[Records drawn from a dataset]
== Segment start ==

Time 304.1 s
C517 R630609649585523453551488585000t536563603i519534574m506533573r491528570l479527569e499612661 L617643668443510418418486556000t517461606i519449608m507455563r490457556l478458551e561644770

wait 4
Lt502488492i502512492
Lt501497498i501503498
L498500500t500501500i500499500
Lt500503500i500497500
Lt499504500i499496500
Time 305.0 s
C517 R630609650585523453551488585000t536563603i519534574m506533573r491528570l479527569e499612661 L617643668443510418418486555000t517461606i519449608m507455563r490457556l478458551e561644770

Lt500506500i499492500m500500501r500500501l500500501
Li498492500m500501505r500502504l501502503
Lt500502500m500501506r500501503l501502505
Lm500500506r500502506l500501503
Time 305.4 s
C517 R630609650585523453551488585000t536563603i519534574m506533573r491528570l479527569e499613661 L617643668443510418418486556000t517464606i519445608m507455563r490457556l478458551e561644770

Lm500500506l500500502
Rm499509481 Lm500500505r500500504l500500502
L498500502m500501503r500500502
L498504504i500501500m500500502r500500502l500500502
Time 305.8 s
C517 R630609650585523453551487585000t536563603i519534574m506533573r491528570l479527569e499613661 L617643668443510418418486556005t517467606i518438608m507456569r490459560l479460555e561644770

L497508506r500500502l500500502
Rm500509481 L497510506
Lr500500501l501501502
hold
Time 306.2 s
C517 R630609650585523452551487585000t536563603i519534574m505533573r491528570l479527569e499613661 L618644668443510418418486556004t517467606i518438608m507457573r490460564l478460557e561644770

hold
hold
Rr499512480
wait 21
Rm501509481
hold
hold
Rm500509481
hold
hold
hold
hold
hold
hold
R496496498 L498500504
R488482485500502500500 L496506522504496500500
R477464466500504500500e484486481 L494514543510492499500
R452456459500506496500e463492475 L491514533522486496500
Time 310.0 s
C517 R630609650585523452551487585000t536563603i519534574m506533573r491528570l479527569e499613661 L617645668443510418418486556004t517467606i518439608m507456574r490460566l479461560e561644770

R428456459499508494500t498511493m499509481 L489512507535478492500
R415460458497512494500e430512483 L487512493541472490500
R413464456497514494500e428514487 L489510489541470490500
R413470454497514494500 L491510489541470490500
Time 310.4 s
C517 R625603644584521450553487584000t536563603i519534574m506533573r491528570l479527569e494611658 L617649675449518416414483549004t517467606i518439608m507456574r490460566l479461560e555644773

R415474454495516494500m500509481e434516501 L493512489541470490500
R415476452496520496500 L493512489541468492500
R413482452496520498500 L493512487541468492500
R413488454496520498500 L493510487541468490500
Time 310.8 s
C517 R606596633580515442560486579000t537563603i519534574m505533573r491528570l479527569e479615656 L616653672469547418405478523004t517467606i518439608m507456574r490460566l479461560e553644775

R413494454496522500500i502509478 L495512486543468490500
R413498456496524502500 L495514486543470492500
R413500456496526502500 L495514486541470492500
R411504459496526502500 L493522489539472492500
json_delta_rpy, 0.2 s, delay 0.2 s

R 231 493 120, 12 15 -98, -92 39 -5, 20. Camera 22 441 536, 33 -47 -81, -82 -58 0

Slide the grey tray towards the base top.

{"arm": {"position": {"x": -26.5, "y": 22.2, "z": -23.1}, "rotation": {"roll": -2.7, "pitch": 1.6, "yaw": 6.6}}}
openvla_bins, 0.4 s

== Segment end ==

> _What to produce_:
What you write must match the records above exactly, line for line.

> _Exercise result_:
Time 304.1 s
C517 R630609649585523453551488585000t536563603i519534574m506533573r491528570l479527569e499612661 L617643668443510418418486556000t517461606i519449608m507455563r490457556l478458551e561644770

wait 4
Lt502488492i502512492
Lt501497498i501503498
L498500500t500501500i500499500
Lt500503500i500497500
Lt499504500i499496500
Time 305.0 s
C517 R630609650585523453551488585000t536563603i519534574m506533573r491528570l479527569e499612661 L617643668443510418418486555000t517461606i519449608m507455563r490457556l478458551e561644770

Lt500506500i499492500m500500501r500500501l500500501
Li498492500m500501505r500502504l501502503
Lt500502500m500501506r500501503l501502505
Lm500500506r500502506l500501503
Time 305.4 s
C517 R630609650585523453551488585000t536563603i519534574m506533573r491528570l479527569e499613661 L617643668443510418418486556000t517464606i519445608m507455563r490457556l478458551e561644770

Lm500500506l500500502
Rm499509481 Lm500500505r500500504l500500502
L498500502m500501503r500500502
L498504504i500501500m500500502r500500502l500500502
Time 305.8 s
C517 R630609650585523453551487585000t536563603i519534574m506533573r491528570l479527569e499613661 L617643668443510418418486556005t517467606i518438608m507456569r490459560l479460555e561644770

L497508506r500500502l500500502
Rm500509481 L497510506
Lr500500501l501501502
hold
Time 306.2 s
C517 R630609650585523452551487585000t536563603i519534574m505533573r491528570l479527569e499613661 L618644668443510418418486556004t517467606i518438608m507457573r490460564l478460557e561644770

hold
hold
Rr499512480
wait 21
Rm501509481
hold
hold
Rm500509481
hold
hold
hold
hold
hold
hold
R496496498 L498500504
R488482485500502500500 L496506522504496500500
R477464466500504500500e484486481 L494514543510492499500
R452456459500506496500e463492475 L491514533522486496500
Time 310.0 s
C517 R630609650585523452551487585000t536563603i519534574m506533573r491528570l479527569e499613661 L617645668443510418418486556004t517467606i518439608m507456574r490460566l479461560e561644770

R428456459499508494500t498511493m499509481 L489512507535478492500
R415460458497512494500e430512483 L487512493541472490500
R413464456497514494500e428514487 L489510489541470490500
R413470454497514494500 L491510489541470490500
Time 310.4 s
C517 R625603644584521450553487584000t536563603i519534574m506533573r491528570l479527569e494611658 L617649675449518416414483549004t517467606i518439608m507456574r490460566l479461560e555644773

R415474454495516494500m500509481e434516501 L493512489541470490500
R415476452496520496500 L493512489541468492500
R413482452496520498500 L493512487541468492500
R413488454496520498500 L493510487541468490500
Time 310.8 s
C517 R606596633580515442560486579000t537563603i519534574m505533573r491528570l479527569e479615656 L616653672469547418405478523004t517467606i518439608m507456574r490460566l479461560e553644775

R413494454496522500500i502509478 L495512486543468490500
R413498456496524502500 L495514486543470492500
R413500456496526502500 L495514486541470492500
R411504459496526502500 L493522489539472492500
json_delta_rpy, 0.2 s, delay 0.2 s

R 231 493 120, 12 15 -98, -92 39 -5, 20. Camera 22 441 536, 33 -47 -81, -82 -58 0

Slide the grey tray towards the base top.

{"arm": {"position": {"x": -26.5, "y": 22.2, "z": -23.1}, "rotation": {"roll": -2.7, "pitch": 1.6, "yaw": 6.6}}}
openvla_bins, 0.4 s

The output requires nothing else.